Time-series plotting (Optional)¶

In all of the sections thus far our visualizations have focused on and used numeric variables: either categorical variables, which fall into a set of buckets, or interval variables, which fall into an interval of values. In this notebook we will explore another type of variable: a time-series variable.

import pandas as pd
pd.set_option('max_columns', None)
import numpy as np

Types of time series variables¶

Time-series variables are populated by values which are specific to a point in time. Time is linear and infinitely fine-grained, so really time-series values are a kind of special case of interval variables.

Dates can show up in your dataset in a few different ways. We'll examine the two most common ways in this notebook.

In the "strong case" dates act as an explicit index on your dataset. A good example is the following dataset on stock prices:

stocks = pd.read_csv("../input/nyse/prices.csv", parse_dates=['date'])
stocks = stocks[stocks['symbol'] == "GOOG"].set_index('date')
stocks.head()

This dataset which is indexed by the date: the data being collected is being collected in the "period" of a day. The values in the record provide information about that stock within that period.

For daily data like this using a date like this is convenient. But a period can technically be for any length of time. pandas provides a whole dedicated type, the pandas.Period dtype (documented here), for this concept.

In the "weak case", dates act as timestamps: they tell us something about when an observation occurred. For example, in the following dataset of animal shelter outcomes, there are two columns, datetime and date_of_birth, which describe facts about the animal in the observation.

shelter_outcomes = pd.read_csv(
    "../input/austin-animal-center-shelter-outcomes-and/aac_shelter_outcomes.csv", 
    parse_dates=['date_of_birth', 'datetime']
)
shelter_outcomes = shelter_outcomes[
    ['outcome_type', 'age_upon_outcome', 'datetime', 'animal_type', 'breed', 
     'color', 'sex_upon_outcome', 'date_of_birth']
]
shelter_outcomes.head()

To put this another way, the stock data is aggregated over a certain period of time, so changing the time significantly changes the data. In the animal outcomes case, information is "record-level"; the dates are descriptive facts and it doesn't make sense to change them.

Visualizing by grouping¶

I said earlier that time is a "special case" of an interval variable. Does that mean that we can use the tools and techniques familiar to us from earlier sections with time series data as well? Of course!

For example, here's a line plot visualizing which birth dates are the most common in the dataset.

shelter_outcomes['date_of_birth'].value_counts().sort_values().plot.line()

<matplotlib.axes._subplots.AxesSubplot at 0x7fa66c87b5c0>

It looks like birth dates for the animals in the dataset peak at around 2015, but it's hard to tell for sure because the data is rather noisy.

Currently the data is by day, but what if we globbed all the dates together into years? This is known as resampling. We can do this to tweak the dataset, generating a result that's aggregated by year. The method for doing this in pandas, resample, is pretty simple.

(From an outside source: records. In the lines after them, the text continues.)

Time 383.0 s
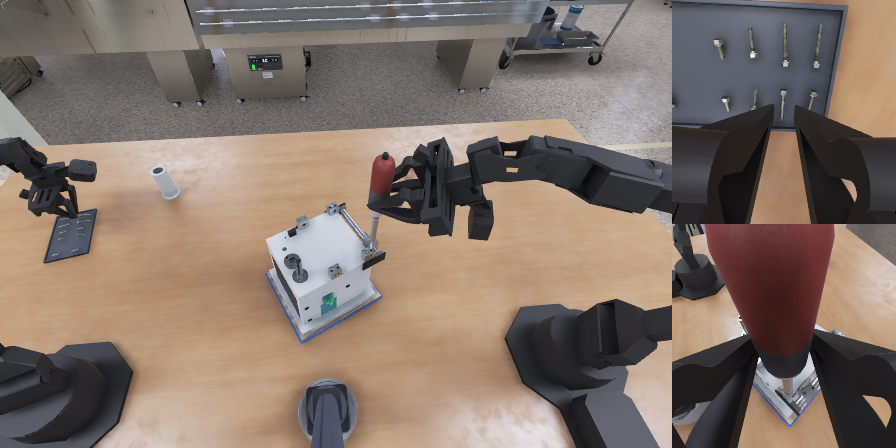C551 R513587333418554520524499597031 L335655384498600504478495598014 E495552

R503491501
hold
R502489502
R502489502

There are lots of potential resampling options: we'll use Y, which is short for "year".

shelter_outcomes['date_of_birth'].value_counts().resample('Y').sum().plot.line()

<matplotlib.axes._subplots.AxesSubplot at 0x7fa66c955c18>

Much clearer! It looks like, actually, 2014 and 2015 have an almost equal presence in the dataset.

This demonstrates the data visualization benefit of resampling: by choosing certain periods you can more clearly visualize certain aspects of the dataset.

Notice that pandas is automatically adapting the labels on the x-axis to match our output type. This is because pandas is "datetime-aware"; it knows that when we have data points spaced out one year apart from one another, we only want to see the years in the labels, and nothing else!

Usually the value of time-series data is exposed through this sort of grouping. For example, here's a similar simple bar chart which looks at the trade volume of the GOOG stock:

stocks['volume'].resample('Y').mean().plot.bar()

<matplotlib.axes._subplots.AxesSubplot at 0x7fa66fcf3c50>

Most of the "new stuff" to using dates in your visualization comes down to a handful of new data processing techniques. Because timestampls are "just" interval variables, understanding date-time data don't require any newfangled visualization techniques!

Some new plot types¶

Lag plot¶

One of these plot types is the lag plot. A lag plot compares data points from each observation in the dataset against data points from a previous observation. So for example, data from December 21st will be compared with data from December 20th, which will in turn be compared with data from December 19th, and so on. For example, here is what we see when we apply a lag plot to the volume (number of trades conducted) in the stock data:

from pandas.plotting import lag_plot

lag_plot(stocks['volume'].tail(250))

<matplotlib.axes._subplots.AxesSubplot at 0x7fa66fce6748>

It looks like days when volume is high are somewhat correlated with one another. A day of frantic trading does somewhat signal that the next day will also involve frantic trading.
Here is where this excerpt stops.